Machine learning methodology - predicting pharmaceutical market response to clinical trial releases
Pharmaceutical companies function inside a tightly controlled and exceedingly precarious setting, where even a minor mistake can result in significant financial consequences. Consequently, the public constantly monitors the announcements of clinical trial results as they have a significant impact on future occurrences.
The majority of studies concentrate on analyzing the impact of announcements on business stock prices after they have occurred, without taking into account the problem from a predictive perspective. The objective of this study is to address this discrepancy by presenting a framework that enables the prediction of the specific numerical values of stock price fluctuations caused by announcements. Indeed, the issue at hand pertains to accurately forecasting the influence of a particular occurrence on the associated sequence of data across time.
This platform incorporates a BERT model to extract the sentiment polarity of announcements, a Temporal Fusion Transformer for forecasting the expected return, a graph convolution network to capture event linkages, and gradient boosting for predicting price changes. We process the vast dataset from the Food and Drug Administration (FDA), which is one of the largest in terms of size. This dataset comprises 5436 clinical trial releases, originating from 681 distinct firms, covering the period from 2018 to 2022. Throughout the study, we have obtained numerous significant results and specific insights within the domain. Firstly, we gather statistical evidence to determine the impact of publicizing clinical results on the market value of pharmaceutical companies. Furthermore, we observe distinct patterns of responses to positive and negative announcements, evident in a more intense and noticeable reaction to poor clinical news.

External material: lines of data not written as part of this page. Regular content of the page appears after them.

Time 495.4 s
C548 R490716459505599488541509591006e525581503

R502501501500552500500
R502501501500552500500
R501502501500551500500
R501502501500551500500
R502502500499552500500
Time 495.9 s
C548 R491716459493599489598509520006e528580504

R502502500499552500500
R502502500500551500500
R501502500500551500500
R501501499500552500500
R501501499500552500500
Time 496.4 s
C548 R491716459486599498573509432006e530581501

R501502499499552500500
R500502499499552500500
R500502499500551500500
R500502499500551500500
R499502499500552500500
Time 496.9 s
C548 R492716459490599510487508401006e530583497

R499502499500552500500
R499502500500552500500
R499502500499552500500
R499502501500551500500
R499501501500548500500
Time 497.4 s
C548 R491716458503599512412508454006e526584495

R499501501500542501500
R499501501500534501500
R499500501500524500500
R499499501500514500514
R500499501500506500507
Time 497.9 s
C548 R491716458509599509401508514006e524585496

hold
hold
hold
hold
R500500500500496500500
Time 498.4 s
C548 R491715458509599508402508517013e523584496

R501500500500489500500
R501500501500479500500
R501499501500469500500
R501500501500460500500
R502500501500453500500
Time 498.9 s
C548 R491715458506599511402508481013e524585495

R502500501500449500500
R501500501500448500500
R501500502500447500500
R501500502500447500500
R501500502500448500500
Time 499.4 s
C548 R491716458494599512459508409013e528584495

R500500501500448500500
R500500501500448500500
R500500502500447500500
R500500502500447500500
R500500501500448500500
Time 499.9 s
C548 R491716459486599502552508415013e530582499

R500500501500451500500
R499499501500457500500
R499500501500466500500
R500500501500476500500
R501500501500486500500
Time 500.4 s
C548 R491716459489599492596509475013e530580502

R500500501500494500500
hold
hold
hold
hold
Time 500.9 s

Additionally, we identify two significant factors that are essential in a predictive framework: the size of the company's drug portfolio, which indicates a higher vulnerability to announcements when there is limited diversification among drug products, and the impact of the announcement network, which enhances predictive accuracy by leveraging the interconnections between events within the same company or medical field. Ultimately, we demonstrate the effectiveness of the forecast configuration by achieving scores that are mostly over 0.7 when classifying price changes using historical data. We prioritize the applicability and universality of the established framework to additional datasets and domains, contingent upon the existence of two crucial components: events and their corresponding time series.
Extracting sentiment polarity from clinical releases. The detection of emotion polarity is crucial in predicting the market value change caused by a public clinical statement. We focus on three distinct polarity categories: the collection of positive announcements , the collection of negative announcements, and lastly, the collection of neutral announcements.
In accordance with the widely accepted approach in machine learning, we want to create a feature space that contains valuable information from multiple data sources in order to get a high-quality predicted solution. Within our framework, the feature space is characterized as a collection of parameters that influence the fluctuation in stock price subsequent to the occurrence of an announcement. Therefore, we create novel characteristics that pertain to either the market, company, or announcement areas. Market and company features encompass the commerce and financial aspects of the company's operations. The announcement includes sentiment polarity and qualities connected to the medical field.